The congestion led to 35 patients lying on trolleys in Beaumont Hospital in Dublin yesterday morning. They were among 496 patients around the country needing a bed.

The son of an elderly women in Beaumont Hospital, who did not wished to be named, said they had been waiting over seven hours and had not been assigned a trolley.

"My mother has had tests all day, but we've just been waiting and shifted from place to place. It just seems like nothing is happening. The staff are doing their best, but there is just not enough space or staff to cope. The whole area is jammed and people are just waiting for hours on trolleys."

A spokeswoman for Beaumont said its emergency department was one of the busiest in Ireland, providing services to more than 50,000 patients each year.

She said: "In recent days, Beaumont Hospital has been experiencing increased pressure on services including the emergency department, exacerbated by the closure of a number of beds and a delay in discharges due to an outbreak of the norovirus (winter vomiting bug) and influenza in the community.

"Beaumont is asking that patients presenting with symptoms of the influenza or norovirus seek advice from their local GP before coming to the hospital emergency department."

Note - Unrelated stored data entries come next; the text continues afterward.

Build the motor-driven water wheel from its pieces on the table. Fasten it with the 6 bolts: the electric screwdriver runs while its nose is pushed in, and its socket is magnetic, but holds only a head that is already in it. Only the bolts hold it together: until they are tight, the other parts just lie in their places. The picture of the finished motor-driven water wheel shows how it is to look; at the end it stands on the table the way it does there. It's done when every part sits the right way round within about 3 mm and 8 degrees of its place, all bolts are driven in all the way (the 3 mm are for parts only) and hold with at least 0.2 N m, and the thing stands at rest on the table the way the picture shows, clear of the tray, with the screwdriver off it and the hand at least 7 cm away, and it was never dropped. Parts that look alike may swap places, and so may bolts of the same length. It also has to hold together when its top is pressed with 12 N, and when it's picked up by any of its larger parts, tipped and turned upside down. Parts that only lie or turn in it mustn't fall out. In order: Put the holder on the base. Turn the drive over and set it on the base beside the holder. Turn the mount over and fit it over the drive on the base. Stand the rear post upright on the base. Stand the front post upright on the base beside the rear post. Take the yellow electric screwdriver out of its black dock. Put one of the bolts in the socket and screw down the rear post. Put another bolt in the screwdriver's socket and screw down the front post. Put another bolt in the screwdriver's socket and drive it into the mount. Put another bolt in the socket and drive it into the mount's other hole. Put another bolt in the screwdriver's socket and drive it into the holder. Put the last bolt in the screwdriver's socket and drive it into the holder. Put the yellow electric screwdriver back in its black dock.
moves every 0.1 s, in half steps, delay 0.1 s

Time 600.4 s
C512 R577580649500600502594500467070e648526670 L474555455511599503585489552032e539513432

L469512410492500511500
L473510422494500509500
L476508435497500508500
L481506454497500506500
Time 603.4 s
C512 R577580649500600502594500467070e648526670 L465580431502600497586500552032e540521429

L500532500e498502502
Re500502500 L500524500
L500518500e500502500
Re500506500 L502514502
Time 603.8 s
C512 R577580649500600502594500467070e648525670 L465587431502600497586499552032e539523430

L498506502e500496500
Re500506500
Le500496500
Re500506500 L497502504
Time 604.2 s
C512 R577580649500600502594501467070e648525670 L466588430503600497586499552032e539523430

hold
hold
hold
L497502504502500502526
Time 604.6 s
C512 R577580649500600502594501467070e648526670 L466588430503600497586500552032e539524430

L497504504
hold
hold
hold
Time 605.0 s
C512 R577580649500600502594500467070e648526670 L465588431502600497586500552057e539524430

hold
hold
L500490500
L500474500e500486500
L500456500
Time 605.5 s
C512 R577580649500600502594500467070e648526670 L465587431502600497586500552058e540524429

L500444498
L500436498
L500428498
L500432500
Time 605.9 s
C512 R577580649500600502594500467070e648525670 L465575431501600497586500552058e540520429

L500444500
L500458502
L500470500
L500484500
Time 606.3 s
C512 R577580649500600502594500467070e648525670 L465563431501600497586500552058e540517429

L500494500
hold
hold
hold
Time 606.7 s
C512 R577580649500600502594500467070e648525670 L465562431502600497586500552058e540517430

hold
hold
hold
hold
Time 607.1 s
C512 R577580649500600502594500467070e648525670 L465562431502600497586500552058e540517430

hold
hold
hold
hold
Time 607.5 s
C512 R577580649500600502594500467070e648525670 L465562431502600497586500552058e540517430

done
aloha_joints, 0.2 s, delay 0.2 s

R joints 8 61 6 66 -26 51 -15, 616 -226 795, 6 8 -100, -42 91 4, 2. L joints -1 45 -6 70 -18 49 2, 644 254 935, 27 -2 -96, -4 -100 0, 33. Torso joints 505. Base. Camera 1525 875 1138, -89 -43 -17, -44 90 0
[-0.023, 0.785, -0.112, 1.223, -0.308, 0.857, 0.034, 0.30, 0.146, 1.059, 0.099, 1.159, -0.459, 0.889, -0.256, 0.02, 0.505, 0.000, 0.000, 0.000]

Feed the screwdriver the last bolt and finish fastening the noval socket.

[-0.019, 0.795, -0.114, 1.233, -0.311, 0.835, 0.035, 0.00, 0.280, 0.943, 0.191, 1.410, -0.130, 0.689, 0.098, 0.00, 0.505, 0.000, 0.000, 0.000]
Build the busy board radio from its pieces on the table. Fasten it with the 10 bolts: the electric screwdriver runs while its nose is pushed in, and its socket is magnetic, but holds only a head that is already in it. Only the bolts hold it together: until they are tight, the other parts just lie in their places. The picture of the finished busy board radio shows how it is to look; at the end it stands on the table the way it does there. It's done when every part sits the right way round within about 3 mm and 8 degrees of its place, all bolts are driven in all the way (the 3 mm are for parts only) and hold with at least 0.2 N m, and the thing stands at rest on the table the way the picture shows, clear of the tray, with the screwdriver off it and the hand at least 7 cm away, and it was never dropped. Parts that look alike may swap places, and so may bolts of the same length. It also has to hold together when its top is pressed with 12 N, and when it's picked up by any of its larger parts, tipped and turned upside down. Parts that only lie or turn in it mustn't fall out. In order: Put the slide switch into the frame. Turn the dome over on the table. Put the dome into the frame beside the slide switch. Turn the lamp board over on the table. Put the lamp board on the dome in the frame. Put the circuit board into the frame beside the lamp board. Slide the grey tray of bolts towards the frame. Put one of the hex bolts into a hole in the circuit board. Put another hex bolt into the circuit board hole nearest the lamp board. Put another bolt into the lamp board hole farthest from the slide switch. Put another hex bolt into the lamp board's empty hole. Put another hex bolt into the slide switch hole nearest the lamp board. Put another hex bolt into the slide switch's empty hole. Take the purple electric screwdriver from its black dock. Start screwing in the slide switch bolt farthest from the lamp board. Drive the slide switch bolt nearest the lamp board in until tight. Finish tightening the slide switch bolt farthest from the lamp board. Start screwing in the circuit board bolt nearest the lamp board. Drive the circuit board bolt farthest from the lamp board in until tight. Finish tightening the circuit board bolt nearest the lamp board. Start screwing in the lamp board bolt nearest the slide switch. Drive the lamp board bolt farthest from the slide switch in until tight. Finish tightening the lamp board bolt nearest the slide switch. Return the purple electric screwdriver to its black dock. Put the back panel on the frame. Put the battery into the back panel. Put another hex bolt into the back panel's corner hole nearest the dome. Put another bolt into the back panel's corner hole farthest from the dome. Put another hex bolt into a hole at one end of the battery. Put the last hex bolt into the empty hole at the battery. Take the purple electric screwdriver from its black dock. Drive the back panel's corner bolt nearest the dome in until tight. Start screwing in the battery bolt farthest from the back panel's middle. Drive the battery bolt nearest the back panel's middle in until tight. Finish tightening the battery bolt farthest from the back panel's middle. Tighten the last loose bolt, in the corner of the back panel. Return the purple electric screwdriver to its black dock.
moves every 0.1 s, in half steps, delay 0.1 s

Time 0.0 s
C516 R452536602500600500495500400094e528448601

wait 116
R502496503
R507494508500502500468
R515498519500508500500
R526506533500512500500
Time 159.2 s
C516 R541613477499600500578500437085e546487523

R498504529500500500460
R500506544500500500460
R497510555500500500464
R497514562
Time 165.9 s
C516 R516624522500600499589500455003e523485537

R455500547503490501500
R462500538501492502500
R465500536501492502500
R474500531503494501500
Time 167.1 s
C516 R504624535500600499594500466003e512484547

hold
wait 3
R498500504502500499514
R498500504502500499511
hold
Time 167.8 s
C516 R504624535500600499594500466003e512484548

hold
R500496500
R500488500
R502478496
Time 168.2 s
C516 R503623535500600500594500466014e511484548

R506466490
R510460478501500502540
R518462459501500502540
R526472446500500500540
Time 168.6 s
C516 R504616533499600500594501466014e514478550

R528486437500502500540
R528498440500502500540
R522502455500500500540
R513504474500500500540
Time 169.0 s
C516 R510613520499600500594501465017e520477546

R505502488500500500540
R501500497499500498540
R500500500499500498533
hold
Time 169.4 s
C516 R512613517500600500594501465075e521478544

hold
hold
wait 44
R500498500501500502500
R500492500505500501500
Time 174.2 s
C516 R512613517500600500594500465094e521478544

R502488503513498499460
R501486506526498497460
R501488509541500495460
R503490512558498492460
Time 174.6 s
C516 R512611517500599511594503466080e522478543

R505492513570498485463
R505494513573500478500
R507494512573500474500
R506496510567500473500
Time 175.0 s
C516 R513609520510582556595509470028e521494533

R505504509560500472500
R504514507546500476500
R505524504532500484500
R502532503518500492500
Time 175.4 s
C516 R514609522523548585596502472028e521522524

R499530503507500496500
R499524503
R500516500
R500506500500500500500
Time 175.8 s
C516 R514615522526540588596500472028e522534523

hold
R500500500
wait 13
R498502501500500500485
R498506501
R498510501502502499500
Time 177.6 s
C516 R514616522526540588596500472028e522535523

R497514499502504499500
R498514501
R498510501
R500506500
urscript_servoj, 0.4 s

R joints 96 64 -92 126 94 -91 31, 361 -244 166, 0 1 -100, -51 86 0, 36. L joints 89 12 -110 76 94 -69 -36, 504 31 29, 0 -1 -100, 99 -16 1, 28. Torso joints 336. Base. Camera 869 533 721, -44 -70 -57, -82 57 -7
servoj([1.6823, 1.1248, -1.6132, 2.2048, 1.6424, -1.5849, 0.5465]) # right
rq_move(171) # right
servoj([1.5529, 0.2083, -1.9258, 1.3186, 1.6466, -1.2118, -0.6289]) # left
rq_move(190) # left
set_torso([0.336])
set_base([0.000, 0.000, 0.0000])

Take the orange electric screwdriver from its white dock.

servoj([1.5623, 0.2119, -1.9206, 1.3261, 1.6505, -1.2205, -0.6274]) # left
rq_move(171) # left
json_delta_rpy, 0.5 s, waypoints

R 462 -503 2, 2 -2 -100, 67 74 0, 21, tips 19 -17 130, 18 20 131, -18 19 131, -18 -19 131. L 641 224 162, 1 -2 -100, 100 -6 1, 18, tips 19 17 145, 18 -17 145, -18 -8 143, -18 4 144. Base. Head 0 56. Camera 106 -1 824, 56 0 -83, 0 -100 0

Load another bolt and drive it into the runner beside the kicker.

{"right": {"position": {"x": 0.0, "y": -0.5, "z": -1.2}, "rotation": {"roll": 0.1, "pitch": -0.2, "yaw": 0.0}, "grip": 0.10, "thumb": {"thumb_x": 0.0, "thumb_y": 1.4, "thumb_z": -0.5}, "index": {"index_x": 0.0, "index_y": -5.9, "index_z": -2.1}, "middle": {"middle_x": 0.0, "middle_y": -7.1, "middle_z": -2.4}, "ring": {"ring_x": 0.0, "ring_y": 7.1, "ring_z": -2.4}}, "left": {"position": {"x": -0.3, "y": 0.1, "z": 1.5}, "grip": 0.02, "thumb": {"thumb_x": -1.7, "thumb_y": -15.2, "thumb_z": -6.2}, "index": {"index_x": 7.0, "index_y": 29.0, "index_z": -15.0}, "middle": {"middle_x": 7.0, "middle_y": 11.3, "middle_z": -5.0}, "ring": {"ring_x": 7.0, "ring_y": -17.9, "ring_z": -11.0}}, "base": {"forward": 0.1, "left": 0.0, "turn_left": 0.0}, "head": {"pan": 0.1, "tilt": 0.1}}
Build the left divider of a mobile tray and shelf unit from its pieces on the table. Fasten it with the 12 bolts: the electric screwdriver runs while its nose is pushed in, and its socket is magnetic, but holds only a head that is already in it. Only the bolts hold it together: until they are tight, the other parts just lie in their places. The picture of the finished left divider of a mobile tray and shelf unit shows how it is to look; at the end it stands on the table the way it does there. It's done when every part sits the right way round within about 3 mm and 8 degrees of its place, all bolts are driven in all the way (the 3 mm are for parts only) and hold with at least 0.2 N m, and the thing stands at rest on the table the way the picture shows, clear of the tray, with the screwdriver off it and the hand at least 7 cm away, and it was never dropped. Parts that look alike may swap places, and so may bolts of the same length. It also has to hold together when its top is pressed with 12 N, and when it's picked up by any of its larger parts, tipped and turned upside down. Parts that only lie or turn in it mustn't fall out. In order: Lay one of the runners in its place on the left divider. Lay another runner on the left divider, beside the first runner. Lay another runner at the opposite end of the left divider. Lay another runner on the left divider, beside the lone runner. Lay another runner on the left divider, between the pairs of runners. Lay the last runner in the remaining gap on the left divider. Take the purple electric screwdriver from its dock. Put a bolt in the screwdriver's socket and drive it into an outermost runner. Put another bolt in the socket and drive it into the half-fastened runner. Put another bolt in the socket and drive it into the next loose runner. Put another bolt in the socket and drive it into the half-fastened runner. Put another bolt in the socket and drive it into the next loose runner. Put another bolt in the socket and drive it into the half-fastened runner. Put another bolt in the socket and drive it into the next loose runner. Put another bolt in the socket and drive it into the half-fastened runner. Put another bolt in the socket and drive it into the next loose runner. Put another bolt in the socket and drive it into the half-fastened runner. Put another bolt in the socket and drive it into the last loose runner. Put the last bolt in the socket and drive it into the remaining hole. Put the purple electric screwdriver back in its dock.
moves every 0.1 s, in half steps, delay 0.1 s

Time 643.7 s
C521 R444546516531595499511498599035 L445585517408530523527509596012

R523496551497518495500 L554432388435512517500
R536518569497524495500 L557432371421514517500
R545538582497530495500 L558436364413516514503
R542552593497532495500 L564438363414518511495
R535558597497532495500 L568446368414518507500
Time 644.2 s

The hospital has put in place visiting restrictions as a preventative measure to help contain the outbreak.

These include one visitor only per patient per visiting period. Children are not permitted to visit in any circumstances.

She said the hospital was appealing to the public for their support in observing these restrictions for the common good.

Elsewhere, Naas General Hospital had 32 patients waiting for a bed yesterday.

The HSE said 242 of the promised 301 new beds were now open nationally. And 116 of some 154 closed beds had been reopened, said a spokesman.